Aynı kurumun bir başka araştırması çocukların çatışma ortamlarından ne kadar yüksek oranda ve ne denli kötü etkilendiğini gösteren başka veriler içeriyor. Bunlardan biri Libya’ya ait. Bu yazı yazılırken barış arayışlarının sürdüğü Libya’da, çocuklar yaşanan çatışmalar nedeniyle eğitimlerinden yoksun kaldı. UNICEF’e göre, sözü edilen çocukların sayısı 115 binden fazla.
Trablus’taki okulların, çocukların öğrenerek büyüyecekleri güvenli yerler yerine, korku dolu mekânlar haline geldiğini vurgulayan UNICEF, okula gitmeyen çocukların da çok fazla şiddet ve çatışmalara katılma riski altında olduğunu belirtiyordu.
Son yıllarda savaş deyince arkasından adını anmadan söz söylemenin mümkün olmadığı Suriye’ye bakınca da farklı bir tabloyla karşılaşmak mümkün değil.

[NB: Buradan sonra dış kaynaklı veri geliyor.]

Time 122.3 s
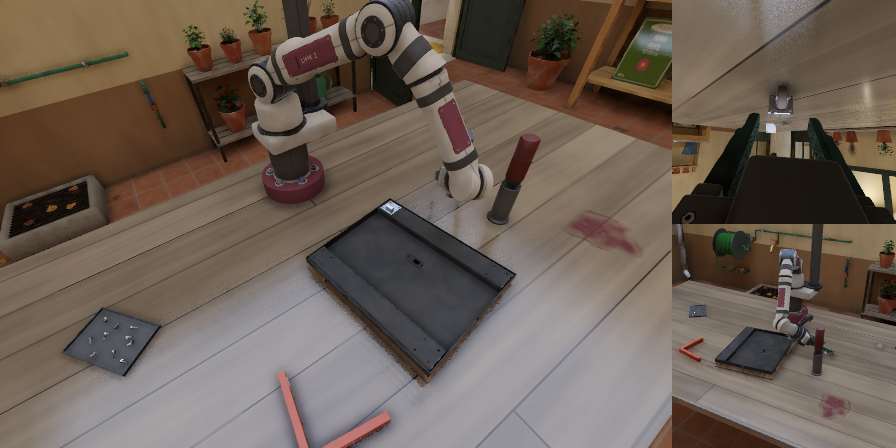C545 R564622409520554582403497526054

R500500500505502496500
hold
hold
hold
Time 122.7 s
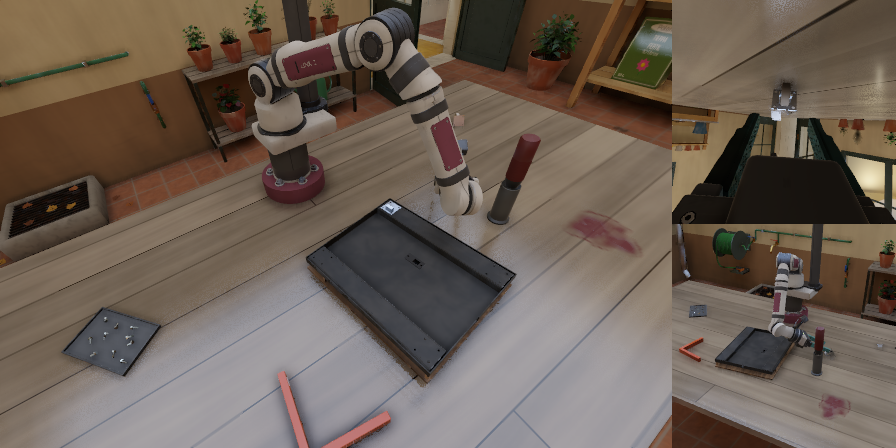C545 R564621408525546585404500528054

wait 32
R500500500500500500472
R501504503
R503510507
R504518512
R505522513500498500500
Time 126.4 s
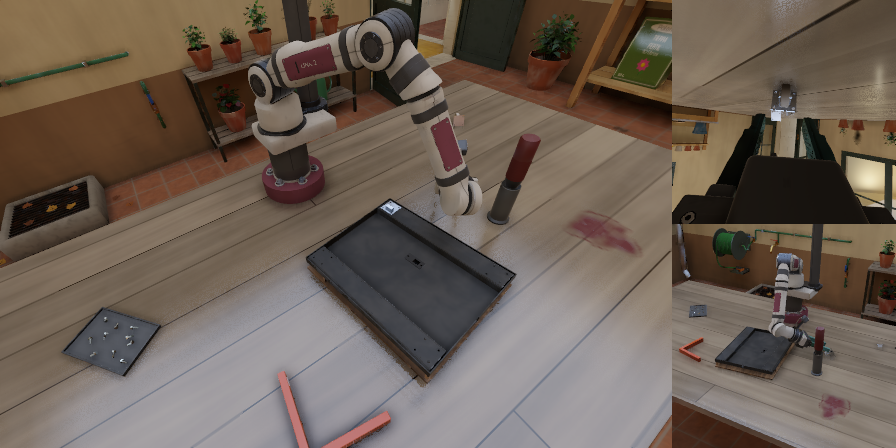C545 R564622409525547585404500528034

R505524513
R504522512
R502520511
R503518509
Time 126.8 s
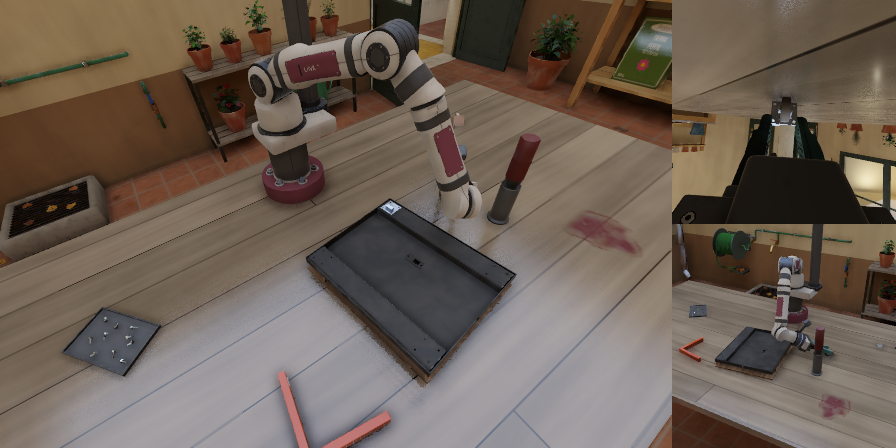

Yine Birleşmiş Milletler’e ama bu kez İnsan Hakları Konseyi’nin araştırma komisyonuna referansla söylersek, savaş nedeniyle Suriye’de iki milyondan fazla çocuk düzenli olarak okula gidemiyor.
Araştırma komisyonunun Eylül 2011-Ekim 2019 dönemini kapsayan raporunda, savaşın başlamasından bu yana Suriye’de binlerce okulun yerle bir olduğu ya da askeri amaçlı kullanıldığı yazıyor. Ayrıca savaş yıllarında Suriye’de çocukların okula gitmesini engelleyen şiddet olaylarına da değiniliyor. Söz konusu şiddet olayları arasında çocukların asker olarak kullanılması, küçük kız çocuklarının tecavüze uğraması ve çocukların gözü önünde idam cezalarının infaz edilmesi gibi olaylar sıralanıyor.
Komisyon raporu aynı zamanda, Suriye’deki çatışma ortamlarında büyüyen çocukların acı ve yokluk içinde olduğu ve bunun ileride yıkıcı psikolojik sonuçlara yol açacağı uyarısına da yer veriyor.
Birleşmiş Milletler verileri Suriye’de hayatını kaybedenlerin yanı sıra beş milyon çocuğun da kayıp olduğunu söylüyor.
Ve tabi çatışma ortamlarındaki çocuklar için durum sadece Ortadoğu’da değil, dünyanın başka yerlerinde de vahim. Bu yılın ilk ayında Meksika Çocuk Hakları Ağı (REDIM) son 13 ayda çeteler arasında yaşanan şiddet olayları nedeniyle 1,471 çocuğun hayatını kaybettiğini duyurmuştu.
Save the Children 2019’da yaptığı bir başka çalışmada, 690 milyon çocuğun çocukluğunu yaşayamadığına işaret ediliyordu. Bu durumun başlıca nedenleri arasında da savaşlar gösteriliyordu.
Nitekim, çocukların yaşam şartlarına dair yapılan sıralamada, savaş, çatışma ve istikrarsızlığın yaşandığı ülkeler en alt sıralarda yer almıştı: Orta Afrika Cumhuriyeti, Nijer, Çad, Mali, Güney Sudan, Somali, Nijerya ve Gine.
Savaşın tahribatının kelimelere sığmadığı ancak sonuçlarının herkes tarafından bilindiği Suriye, Yemen, Irak ve Myanmar gibi ülkeler ise o sırada veri eksikliğinden bu sıralamaya alınmamıştı.
Sorumluluklarımız
Çatışma ortamlarındaki çocukların maruz kaldığı hak ihlallerini daha görünür kılan rakamlar, raporlar, uyarılar… Hepsi insanlara, devletlere, kurumlara aynı gerçeği hatırlatmaya uğraşıyor aslında: Savaş dönemlerinde de barış dönemlerindeki gibi çocuklara karşı birinci derecede sorumluyuz. Güvenlik, yüksek çıkarlar ya da ulvi değerler fark etmez; hiçbir gerekçe çocuklara karşı olan yükümlülükleri geri plana atamaz.
İster bireyler, ister devletler, ister inançlı topluluklar, ister silahlı gruplar olsun; çocuklara karşı sorumluluktan, yaşam hakkı başta olmak üzere çocukların haklarından söz ediyorsak, hiçbiri bu yükümlülükten muaf tutulamaz.